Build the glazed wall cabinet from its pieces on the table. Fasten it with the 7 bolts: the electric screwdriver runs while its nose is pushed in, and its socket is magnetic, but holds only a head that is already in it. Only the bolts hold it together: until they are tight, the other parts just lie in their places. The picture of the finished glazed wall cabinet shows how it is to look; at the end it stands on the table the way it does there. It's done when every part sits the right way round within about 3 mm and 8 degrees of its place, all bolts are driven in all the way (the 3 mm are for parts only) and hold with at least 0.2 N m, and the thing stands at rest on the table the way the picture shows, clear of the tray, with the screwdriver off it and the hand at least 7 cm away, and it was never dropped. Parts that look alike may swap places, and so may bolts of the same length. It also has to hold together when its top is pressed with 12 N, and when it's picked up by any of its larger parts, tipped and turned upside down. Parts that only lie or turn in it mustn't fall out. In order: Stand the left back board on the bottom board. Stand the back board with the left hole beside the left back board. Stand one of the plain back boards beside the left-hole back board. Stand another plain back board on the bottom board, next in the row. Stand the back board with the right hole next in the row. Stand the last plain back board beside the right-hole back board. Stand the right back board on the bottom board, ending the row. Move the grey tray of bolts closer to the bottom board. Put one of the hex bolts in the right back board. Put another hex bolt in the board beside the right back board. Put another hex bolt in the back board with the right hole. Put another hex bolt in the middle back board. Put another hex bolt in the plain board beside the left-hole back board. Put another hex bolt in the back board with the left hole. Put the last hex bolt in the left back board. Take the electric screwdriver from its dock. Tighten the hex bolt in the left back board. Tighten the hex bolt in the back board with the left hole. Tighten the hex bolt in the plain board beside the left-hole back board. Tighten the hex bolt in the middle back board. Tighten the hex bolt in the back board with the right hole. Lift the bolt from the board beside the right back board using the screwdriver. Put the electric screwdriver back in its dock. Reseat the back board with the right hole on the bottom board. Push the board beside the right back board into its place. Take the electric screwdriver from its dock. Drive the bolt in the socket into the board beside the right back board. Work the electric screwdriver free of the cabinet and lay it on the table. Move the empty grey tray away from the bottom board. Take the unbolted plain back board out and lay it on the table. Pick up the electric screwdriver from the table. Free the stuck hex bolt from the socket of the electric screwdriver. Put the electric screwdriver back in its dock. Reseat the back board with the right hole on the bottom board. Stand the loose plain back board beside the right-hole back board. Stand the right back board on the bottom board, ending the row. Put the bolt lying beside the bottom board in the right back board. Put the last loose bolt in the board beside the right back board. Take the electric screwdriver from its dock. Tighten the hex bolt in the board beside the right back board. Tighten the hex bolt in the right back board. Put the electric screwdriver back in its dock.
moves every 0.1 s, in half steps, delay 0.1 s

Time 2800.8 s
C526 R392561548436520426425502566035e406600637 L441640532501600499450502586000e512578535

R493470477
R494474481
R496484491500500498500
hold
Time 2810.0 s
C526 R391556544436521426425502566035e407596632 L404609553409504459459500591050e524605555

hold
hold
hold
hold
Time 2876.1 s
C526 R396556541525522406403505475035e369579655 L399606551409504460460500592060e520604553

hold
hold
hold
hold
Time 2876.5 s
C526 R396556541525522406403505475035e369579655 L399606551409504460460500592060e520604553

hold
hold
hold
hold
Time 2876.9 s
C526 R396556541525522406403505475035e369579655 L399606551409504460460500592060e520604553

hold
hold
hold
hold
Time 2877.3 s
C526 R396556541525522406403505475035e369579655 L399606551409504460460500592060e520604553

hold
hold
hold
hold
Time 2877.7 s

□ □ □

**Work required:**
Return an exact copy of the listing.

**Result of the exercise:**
Build the glazed wall cabinet from its pieces on the table. Fasten it with the 7 bolts: the electric screwdriver runs while its nose is pushed in, and its socket is magnetic, but holds only a head that is already in it. Only the bolts hold it together: until they are tight, the other parts just lie in their places. The picture of the finished glazed wall cabinet shows how it is to look; at the end it stands on the table the way it does there. It's done when every part sits the right way round within about 3 mm and 8 degrees of its place, all bolts are driven in all the way (the 3 mm are for parts only) and hold with at least 0.2 N m, and the thing stands at rest on the table the way the picture shows, clear of the tray, with the screwdriver off it and the hand at least 7 cm away, and it was never dropped. Parts that look alike may swap places, and so may bolts of the same length. It also has to hold together when its top is pressed with 12 N, and when it's picked up by any of its larger parts, tipped and turned upside down. Parts that only lie or turn in it mustn't fall out. In order: Stand the left back board on the bottom board. Stand the back board with the left hole beside the left back board. Stand one of the plain back boards beside the left-hole back board. Stand another plain back board on the bottom board, next in the row. Stand the back board with the right hole next in the row. Stand the last plain back board beside the right-hole back board. Stand the right back board on the bottom board, ending the row. Move the grey tray of bolts closer to the bottom board. Put one of the hex bolts in the right back board. Put another hex bolt in the board beside the right back board. Put another hex bolt in the back board with the right hole. Put another hex bolt in the middle back board. Put another hex bolt in the plain board beside the left-hole back board. Put another hex bolt in the back board with the left hole. Put the last hex bolt in the left back board. Take the electric screwdriver from its dock. Tighten the hex bolt in the left back board. Tighten the hex bolt in the back board with the left hole. Tighten the hex bolt in the plain board beside the left-hole back board. Tighten the hex bolt in the middle back board. Tighten the hex bolt in the back board with the right hole. Lift the bolt from the board beside the right back board using the screwdriver. Put the electric screwdriver back in its dock. Reseat the back board with the right hole on the bottom board. Push the board beside the right back board into its place. Take the electric screwdriver from its dock. Drive the bolt in the socket into the board beside the right back board. Work the electric screwdriver free of the cabinet and lay it on the table. Move the empty grey tray away from the bottom board. Take the unbolted plain back board out and lay it on the table. Pick up the electric screwdriver from the table. Free the stuck hex bolt from the socket of the electric screwdriver. Put the electric screwdriver back in its dock. Reseat the back board with the right hole on the bottom board. Stand the loose plain back board beside the right-hole back board. Stand the right back board on the bottom board, ending the row. Put the bolt lying beside the bottom board in the right back board. Put the last loose bolt in the board beside the right back board. Take the electric screwdriver from its dock. Tighten the hex bolt in the board beside the right back board. Tighten the hex bolt in the right back board. Put the electric screwdriver back in its dock.
moves every 0.1 s, in half steps, delay 0.1 s

Time 2800.8 s
C526 R392561548436520426425502566035e406600637 L441640532501600499450502586000e512578535

R493470477
R494474481
R496484491500500498500
hold
Time 2810.0 s
C526 R391556544436521426425502566035e407596632 L404609553409504459459500591050e524605555

hold
hold
hold
hold
Time 2876.1 s
C526 R396556541525522406403505475035e369579655 L399606551409504460460500592060e520604553

hold
hold
hold
hold
Time 2876.5 s
C526 R396556541525522406403505475035e369579655 L399606551409504460460500592060e520604553

hold
hold
hold
hold
Time 2876.9 s
C526 R396556541525522406403505475035e369579655 L399606551409504460460500592060e520604553

hold
hold
hold
hold
Time 2877.3 s
C526 R396556541525522406403505475035e369579655 L399606551409504460460500592060e520604553

hold
hold
hold
hold
Time 2877.7 s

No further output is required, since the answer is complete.